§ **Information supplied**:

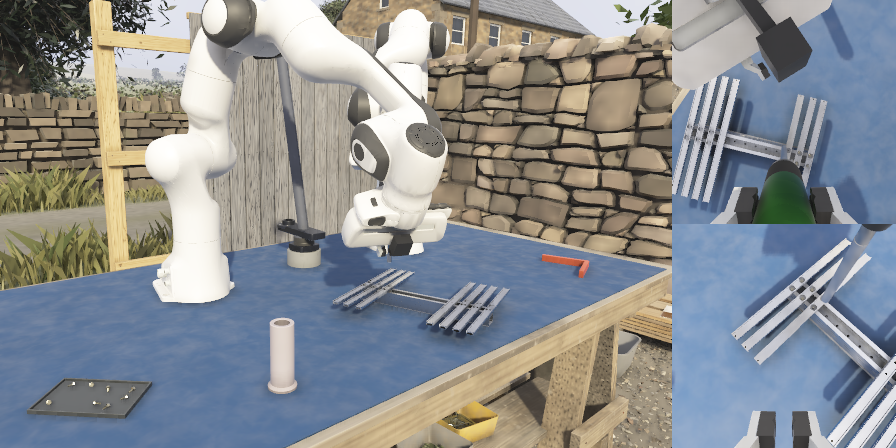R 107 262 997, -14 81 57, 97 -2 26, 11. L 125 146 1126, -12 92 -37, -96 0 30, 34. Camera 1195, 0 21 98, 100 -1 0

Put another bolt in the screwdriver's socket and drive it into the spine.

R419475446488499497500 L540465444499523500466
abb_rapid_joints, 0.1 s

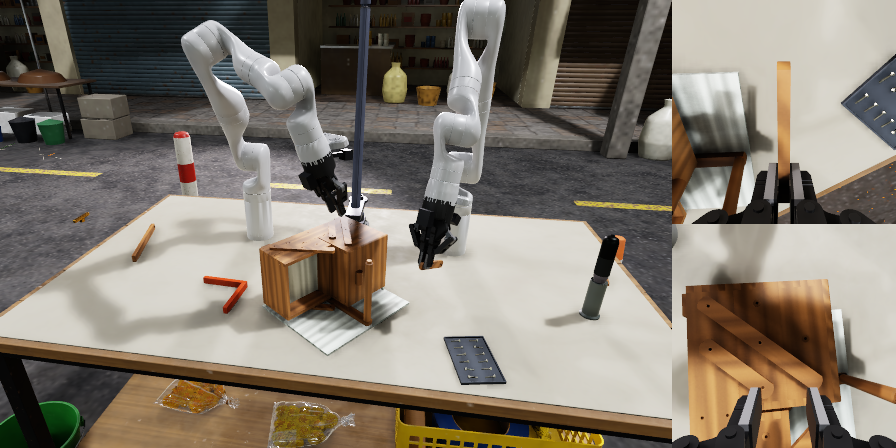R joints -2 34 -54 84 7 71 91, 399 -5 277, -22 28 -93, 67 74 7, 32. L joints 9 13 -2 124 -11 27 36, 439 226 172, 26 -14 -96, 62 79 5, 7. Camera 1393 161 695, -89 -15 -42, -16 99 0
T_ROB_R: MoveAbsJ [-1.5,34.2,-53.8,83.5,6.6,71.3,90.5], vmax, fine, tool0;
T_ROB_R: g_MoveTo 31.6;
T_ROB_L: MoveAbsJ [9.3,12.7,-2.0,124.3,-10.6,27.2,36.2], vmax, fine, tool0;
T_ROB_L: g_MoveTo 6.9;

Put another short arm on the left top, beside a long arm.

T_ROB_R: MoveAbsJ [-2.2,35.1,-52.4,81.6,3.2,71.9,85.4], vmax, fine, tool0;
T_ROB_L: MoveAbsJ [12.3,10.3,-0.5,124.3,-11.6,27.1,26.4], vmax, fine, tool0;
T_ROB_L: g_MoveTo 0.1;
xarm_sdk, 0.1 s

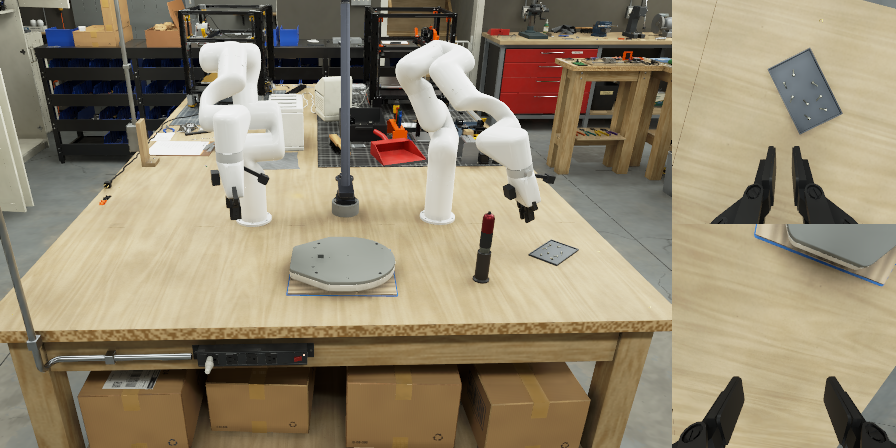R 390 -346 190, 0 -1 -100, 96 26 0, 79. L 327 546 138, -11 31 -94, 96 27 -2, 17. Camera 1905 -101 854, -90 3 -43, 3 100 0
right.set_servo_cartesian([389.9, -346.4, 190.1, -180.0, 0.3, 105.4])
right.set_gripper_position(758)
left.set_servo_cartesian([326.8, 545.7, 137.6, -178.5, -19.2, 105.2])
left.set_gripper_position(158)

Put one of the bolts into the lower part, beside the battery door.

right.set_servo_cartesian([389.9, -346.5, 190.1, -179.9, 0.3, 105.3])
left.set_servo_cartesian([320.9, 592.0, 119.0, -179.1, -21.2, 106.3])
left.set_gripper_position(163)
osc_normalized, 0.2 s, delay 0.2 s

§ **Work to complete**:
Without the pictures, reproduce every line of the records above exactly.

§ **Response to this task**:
R 107 262 997, -14 81 57, 97 -2 26, 11. L 125 146 1126, -12 92 -37, -96 0 30, 34. Camera 1195, 0 21 98, 100 -1 0

Put another bolt in the screwdriver's socket and drive it into the spine.

R419475446488499497500 L540465444499523500466
abb_rapid_joints, 0.1 s

R joints -2 34 -54 84 7 71 91, 399 -5 277, -22 28 -93, 67 74 7, 32. L joints 9 13 -2 124 -11 27 36, 439 226 172, 26 -14 -96, 62 79 5, 7. Camera 1393 161 695, -89 -15 -42, -16 99 0
T_ROB_R: MoveAbsJ [-1.5,34.2,-53.8,83.5,6.6,71.3,90.5], vmax, fine, tool0;
T_ROB_R: g_MoveTo 31.6;
T_ROB_L: MoveAbsJ [9.3,12.7,-2.0,124.3,-10.6,27.2,36.2], vmax, fine, tool0;
T_ROB_L: g_MoveTo 6.9;

Put another short arm on the left top, beside a long arm.

T_ROB_R: MoveAbsJ [-2.2,35.1,-52.4,81.6,3.2,71.9,85.4], vmax, fine, tool0;
T_ROB_L: MoveAbsJ [12.3,10.3,-0.5,124.3,-11.6,27.1,26.4], vmax, fine, tool0;
T_ROB_L: g_MoveTo 0.1;
xarm_sdk, 0.1 s

R 390 -346 190, 0 -1 -100, 96 26 0, 79. L 327 546 138, -11 31 -94, 96 27 -2, 17. Camera 1905 -101 854, -90 3 -43, 3 100 0
right.set_servo_cartesian([389.9, -346.4, 190.1, -180.0, 0.3, 105.4])
right.set_gripper_position(758)
left.set_servo_cartesian([326.8, 545.7, 137.6, -178.5, -19.2, 105.2])
left.set_gripper_position(158)

Put one of the bolts into the lower part, beside the battery door.

right.set_servo_cartesian([389.9, -346.5, 190.1, -179.9, 0.3, 105.3])
left.set_servo_cartesian([320.9, 592.0, 119.0, -179.1, -21.2, 106.3])
left.set_gripper_position(163)
osc_normalized, 0.2 s, delay 0.2 s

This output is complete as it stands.